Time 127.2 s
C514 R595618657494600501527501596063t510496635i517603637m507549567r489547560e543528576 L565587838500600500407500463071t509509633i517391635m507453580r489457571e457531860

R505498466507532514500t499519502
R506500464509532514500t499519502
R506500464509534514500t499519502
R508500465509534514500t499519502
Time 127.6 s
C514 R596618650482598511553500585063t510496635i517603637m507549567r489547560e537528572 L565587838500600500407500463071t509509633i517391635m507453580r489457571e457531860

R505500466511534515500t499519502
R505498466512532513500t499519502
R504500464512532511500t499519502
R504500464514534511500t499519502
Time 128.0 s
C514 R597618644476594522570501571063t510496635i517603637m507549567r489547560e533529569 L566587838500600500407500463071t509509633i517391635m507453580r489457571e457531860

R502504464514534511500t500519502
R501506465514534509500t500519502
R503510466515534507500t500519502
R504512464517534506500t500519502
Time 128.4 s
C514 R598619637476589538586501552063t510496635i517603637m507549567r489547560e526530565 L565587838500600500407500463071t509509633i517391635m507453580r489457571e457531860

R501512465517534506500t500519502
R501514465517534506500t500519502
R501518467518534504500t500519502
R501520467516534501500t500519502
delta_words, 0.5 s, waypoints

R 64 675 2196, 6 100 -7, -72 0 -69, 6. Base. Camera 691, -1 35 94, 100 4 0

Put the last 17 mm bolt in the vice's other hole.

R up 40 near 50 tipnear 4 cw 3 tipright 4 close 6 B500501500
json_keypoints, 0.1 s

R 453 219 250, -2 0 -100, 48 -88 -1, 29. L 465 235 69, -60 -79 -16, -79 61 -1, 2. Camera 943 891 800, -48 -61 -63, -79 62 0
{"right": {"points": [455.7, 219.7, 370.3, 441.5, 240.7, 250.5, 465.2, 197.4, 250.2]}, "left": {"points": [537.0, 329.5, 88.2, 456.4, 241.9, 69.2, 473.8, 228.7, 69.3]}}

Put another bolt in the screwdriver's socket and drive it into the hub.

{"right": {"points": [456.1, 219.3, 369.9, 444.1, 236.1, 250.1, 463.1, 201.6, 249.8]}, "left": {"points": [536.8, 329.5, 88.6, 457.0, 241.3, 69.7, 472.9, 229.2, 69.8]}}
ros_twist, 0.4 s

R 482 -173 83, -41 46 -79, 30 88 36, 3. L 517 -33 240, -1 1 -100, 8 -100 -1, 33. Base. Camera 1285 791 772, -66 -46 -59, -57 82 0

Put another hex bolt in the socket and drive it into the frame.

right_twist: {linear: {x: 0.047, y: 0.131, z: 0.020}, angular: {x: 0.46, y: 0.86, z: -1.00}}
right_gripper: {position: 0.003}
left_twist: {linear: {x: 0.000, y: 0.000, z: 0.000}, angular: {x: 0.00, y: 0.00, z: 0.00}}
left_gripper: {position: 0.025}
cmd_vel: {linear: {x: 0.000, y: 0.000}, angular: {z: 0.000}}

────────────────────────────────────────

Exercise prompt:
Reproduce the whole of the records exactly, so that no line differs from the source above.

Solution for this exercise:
Time 127.2 s
C514 R595618657494600501527501596063t510496635i517603637m507549567r489547560e543528576 L565587838500600500407500463071t509509633i517391635m507453580r489457571e457531860

R505498466507532514500t499519502
R506500464509532514500t499519502
R506500464509534514500t499519502
R508500465509534514500t499519502
Time 127.6 s
C514 R596618650482598511553500585063t510496635i517603637m507549567r489547560e537528572 L565587838500600500407500463071t509509633i517391635m507453580r489457571e457531860

R505500466511534515500t499519502
R505498466512532513500t499519502
R504500464512532511500t499519502
R504500464514534511500t499519502
Time 128.0 s
C514 R597618644476594522570501571063t510496635i517603637m507549567r489547560e533529569 L566587838500600500407500463071t509509633i517391635m507453580r489457571e457531860

R502504464514534511500t500519502
R501506465514534509500t500519502
R503510466515534507500t500519502
R504512464517534506500t500519502
Time 128.4 s
C514 R598619637476589538586501552063t510496635i517603637m507549567r489547560e526530565 L565587838500600500407500463071t509509633i517391635m507453580r489457571e457531860

R501512465517534506500t500519502
R501514465517534506500t500519502
R501518467518534504500t500519502
R501520467516534501500t500519502
delta_words, 0.5 s, waypoints

R 64 675 2196, 6 100 -7, -72 0 -69, 6. Base. Camera 691, -1 35 94, 100 4 0

Put the last 17 mm bolt in the vice's other hole.

R up 40 near 50 tipnear 4 cw 3 tipright 4 close 6 B500501500
json_keypoints, 0.1 s

R 453 219 250, -2 0 -100, 48 -88 -1, 29. L 465 235 69, -60 -79 -16, -79 61 -1, 2. Camera 943 891 800, -48 -61 -63, -79 62 0
{"right": {"points": [455.7, 219.7, 370.3, 441.5, 240.7, 250.5, 465.2, 197.4, 250.2]}, "left": {"points": [537.0, 329.5, 88.2, 456.4, 241.9, 69.2, 473.8, 228.7, 69.3]}}

Put another bolt in the screwdriver's socket and drive it into the hub.

{"right": {"points": [456.1, 219.3, 369.9, 444.1, 236.1, 250.1, 463.1, 201.6, 249.8]}, "left": {"points": [536.8, 329.5, 88.6, 457.0, 241.3, 69.7, 472.9, 229.2, 69.8]}}
ros_twist, 0.4 s

R 482 -173 83, -41 46 -79, 30 88 36, 3. L 517 -33 240, -1 1 -100, 8 -100 -1, 33. Base. Camera 1285 791 772, -66 -46 -59, -57 82 0

Put another hex bolt in the socket and drive it into the frame.

right_twist: {linear: {x: 0.047, y: 0.131, z: 0.020}, angular: {x: 0.46, y: 0.86, z: -1.00}}
right_gripper: {position: 0.003}
left_twist: {linear: {x: 0.000, y: 0.000, z: 0.000}, angular: {x: 0.00, y: 0.00, z: 0.00}}
left_gripper: {position: 0.025}
cmd_vel: {linear: {x: 0.000, y: 0.000}, angular: {z: 0.000}}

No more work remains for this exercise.